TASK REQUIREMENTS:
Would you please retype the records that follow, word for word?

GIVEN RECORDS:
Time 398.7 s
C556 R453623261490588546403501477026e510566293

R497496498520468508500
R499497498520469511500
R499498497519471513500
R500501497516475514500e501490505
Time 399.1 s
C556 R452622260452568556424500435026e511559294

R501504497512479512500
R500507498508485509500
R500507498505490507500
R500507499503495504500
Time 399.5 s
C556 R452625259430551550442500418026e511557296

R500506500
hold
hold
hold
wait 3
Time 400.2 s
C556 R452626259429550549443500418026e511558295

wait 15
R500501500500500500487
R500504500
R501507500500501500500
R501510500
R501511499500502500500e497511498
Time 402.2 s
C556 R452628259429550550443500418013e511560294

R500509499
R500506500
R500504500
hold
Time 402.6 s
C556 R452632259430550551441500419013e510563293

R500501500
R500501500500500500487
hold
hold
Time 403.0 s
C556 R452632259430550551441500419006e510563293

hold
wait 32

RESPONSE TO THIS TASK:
Time 398.7 s
C556 R453623261490588546403501477026e510566293

R497496498520468508500
R499497498520469511500
R499498497519471513500
R500501497516475514500e501490505
Time 399.1 s
C556 R452622260452568556424500435026e511559294

R501504497512479512500
R500507498508485509500
R500507498505490507500
R500507499503495504500
Time 399.5 s
C556 R452625259430551550442500418026e511557296

R500506500
hold
hold
hold
wait 3
Time 400.2 s
C556 R452626259429550549443500418026e511558295

wait 15
R500501500500500500487
R500504500
R501507500500501500500
R501510500
R501511499500502500500e497511498
Time 402.2 s
C556 R452628259429550550443500418013e511560294

R500509499
R500506500
R500504500
hold
Time 402.6 s
C556 R452632259430550551441500419013e510563293

R500501500
R500501500500500500487
hold
hold
Time 403.0 s
C556 R452632259430550551441500419006e510563293

hold
wait 32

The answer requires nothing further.